Por vivermos em sociedade temos direitos e deveres. Entretanto, nem sempre os deveres são de nossa concordância e os direitos nos dão prazer. Então, muitas vezes nos deparamos com essas três macabras indecisões que na maioria das vezes nos tiram o sono, nos atormentam por dias, meses, anos; dependendo de nossa resistência.

Sou uma pessoa que procuro seguir as regras. Nunca quebro-as. Primeiro porque acredito que regras devam ser cumpridas. Segundo pra se quebrar uma regra há que se arcar com as consequências que virão, com toda certeza.

Por mais que a gente ache que algo poderia ser diferente, poderia ser melhorado, sempre tem uma porção de gente que acha que está bom do jeito que está, que se “melhorar, estraga!” Frase que ouvi muitas vezes em minha vida.

Embora as regras sejam para a coletividade, muitas vezes elas começam a incomodar a individualidade de alguém.

Quando uma regra começa a incomodar alguém,inicialmente essa pessoa é excluída de algum modo do círculo social. Se a voz da pessoa começa a ecoar, começam a aparecer adeptos e como a união faz a força: a regra muda.

Isso geralmente acontece com o que chamamos de preconceitos.

Bom, só que existem regras que são imutáveis. Por exemplo, matar, roubar, perseguir, destruir a natureza e um monte que são nomeadas de valores morais ou virtudes. Algumas virtudes do passado não cabem mais agora, isso eu sei, não é dessas que estou falando. Estou falando daquelas que, se quebradas, podem destruir o planeta e a raça humana. E olha que estamos quase lá. Estamos tão sem valores, tão largados neste planetinha em agonia, que fica difícil nomear alguma sem cair em demagogia ou mesmismo.

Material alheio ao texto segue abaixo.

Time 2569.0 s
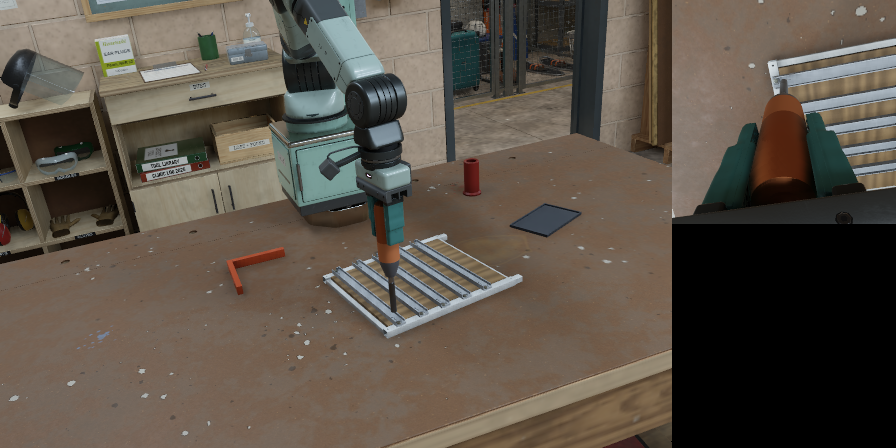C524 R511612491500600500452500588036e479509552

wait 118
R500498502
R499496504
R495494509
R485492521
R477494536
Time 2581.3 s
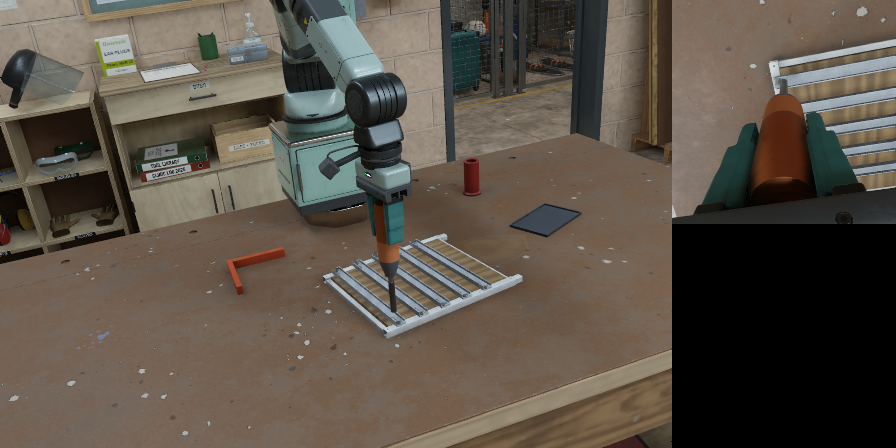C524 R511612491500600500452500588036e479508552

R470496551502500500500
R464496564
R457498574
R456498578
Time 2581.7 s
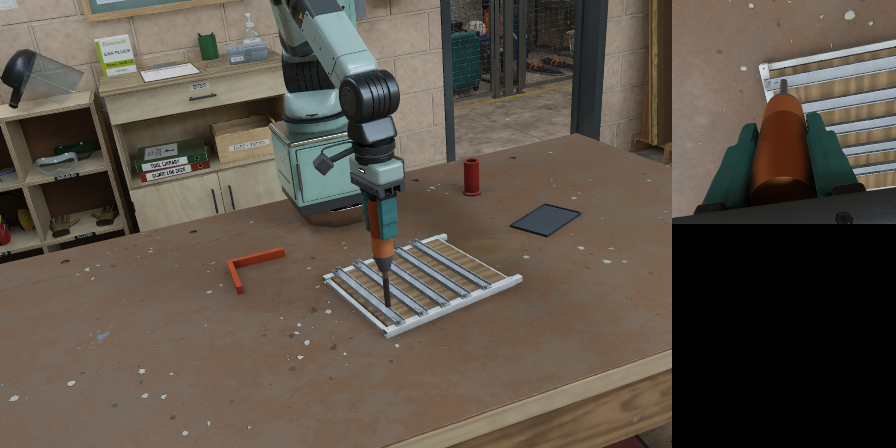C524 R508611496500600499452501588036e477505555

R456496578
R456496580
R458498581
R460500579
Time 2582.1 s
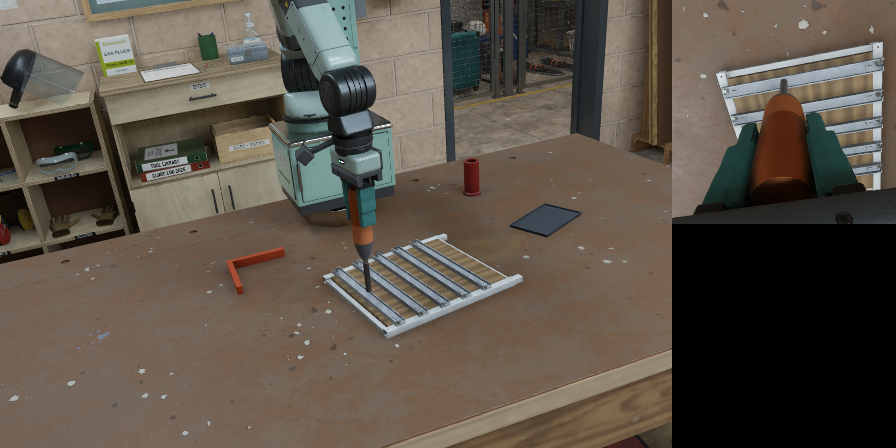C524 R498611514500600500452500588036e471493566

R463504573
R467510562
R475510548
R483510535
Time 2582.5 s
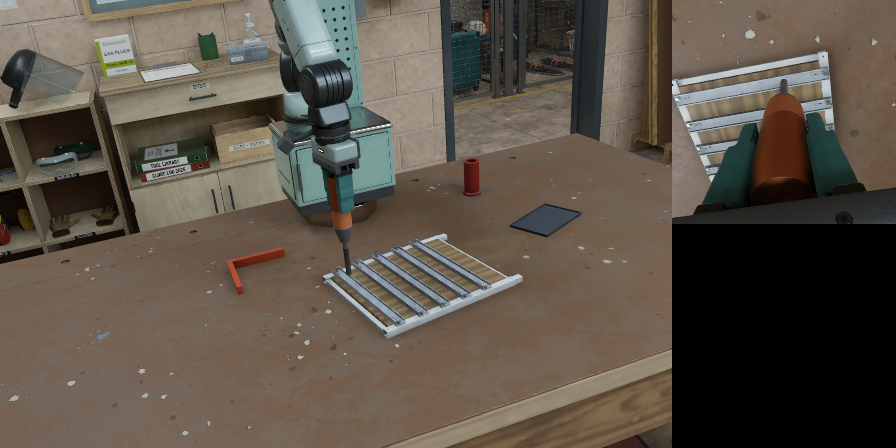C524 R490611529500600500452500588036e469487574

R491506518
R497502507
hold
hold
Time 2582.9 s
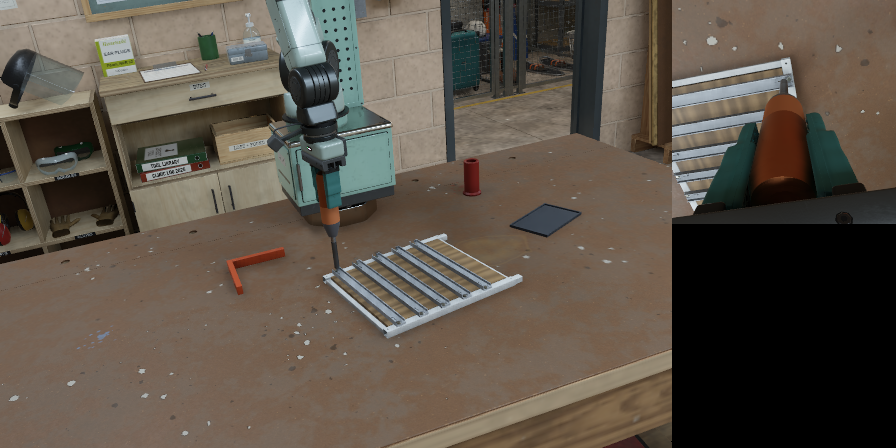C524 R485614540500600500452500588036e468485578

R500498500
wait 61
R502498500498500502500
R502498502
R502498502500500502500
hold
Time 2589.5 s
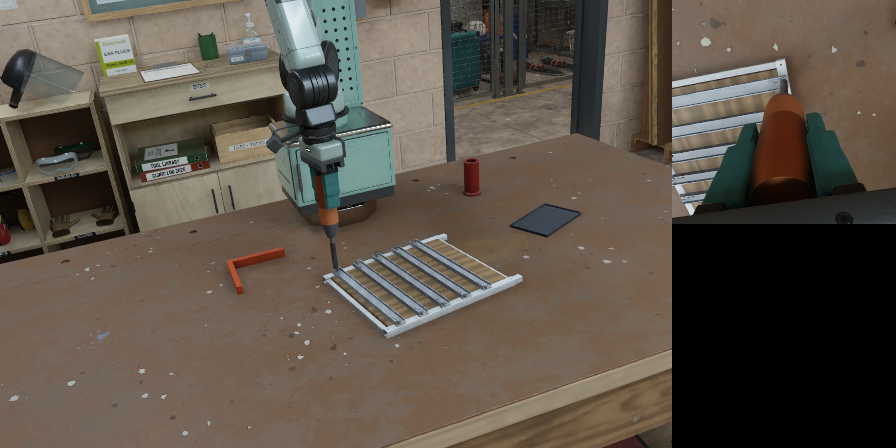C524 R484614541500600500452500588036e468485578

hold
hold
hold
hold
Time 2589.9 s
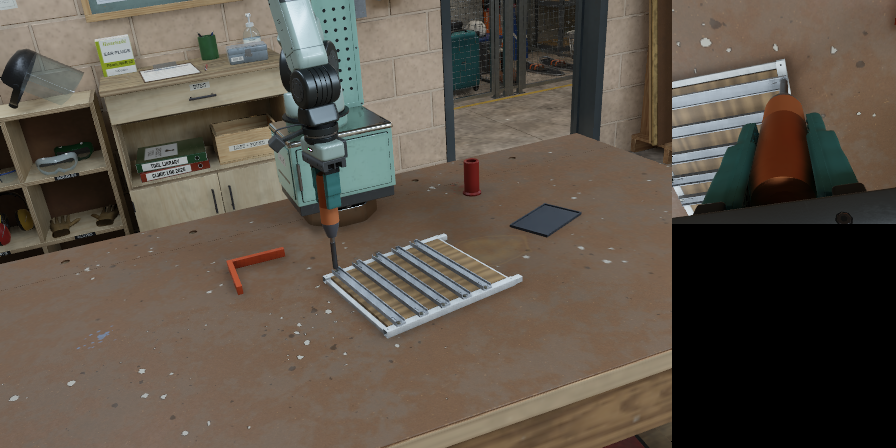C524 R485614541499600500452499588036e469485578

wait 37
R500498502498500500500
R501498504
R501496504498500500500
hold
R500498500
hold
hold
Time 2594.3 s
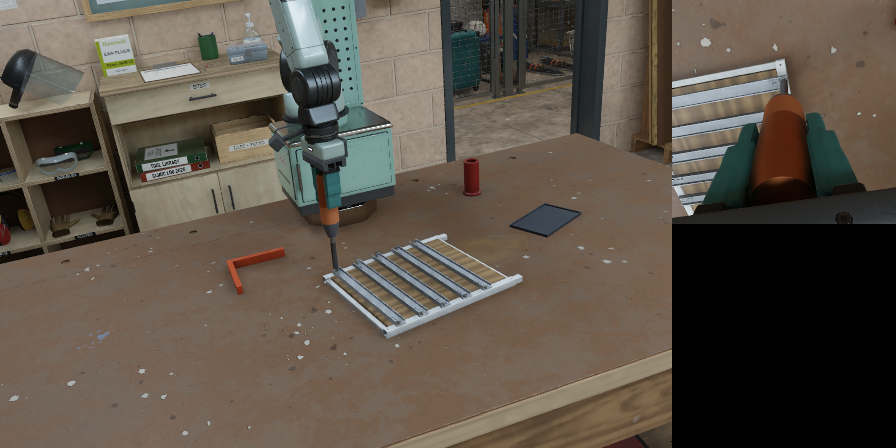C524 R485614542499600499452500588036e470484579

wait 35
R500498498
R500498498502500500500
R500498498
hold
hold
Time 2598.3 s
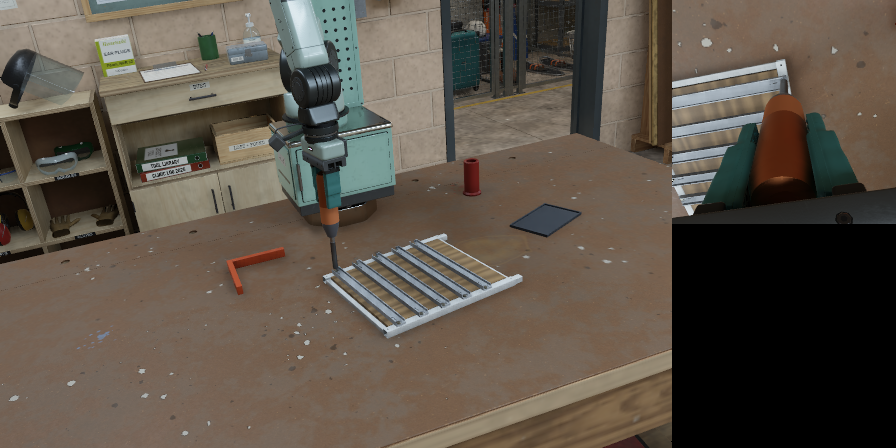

Estou fugindo do assunto proposto? Não, só estou respirando.

Embora adepta às regras, sou humana e muitas vezes algo não se encaixa bem e eu não quero fazer. Daí surge a indecisão...

Acredito que, na maioria das vezes a gente age por instinto. A gente nem pensa pra fazer algo. Fazemos simplesmente, ou porque é correto fazer, ou porque temos que fazer.

Mas existem coisas que temos que medir, ponderar. Muitas delas implicarão na infelicidade ou prejuízo de alguém. Pelo menos para aqueles que de uma certa forma conseguiram desenvolver a compaixão por seus semelhantes. Porque aqueles que se acham os escolhidos, os iluminados, os semideuses, nada os atinge, nada tira seus sonos. Afinal, sentem-se o último biscoito do pacote!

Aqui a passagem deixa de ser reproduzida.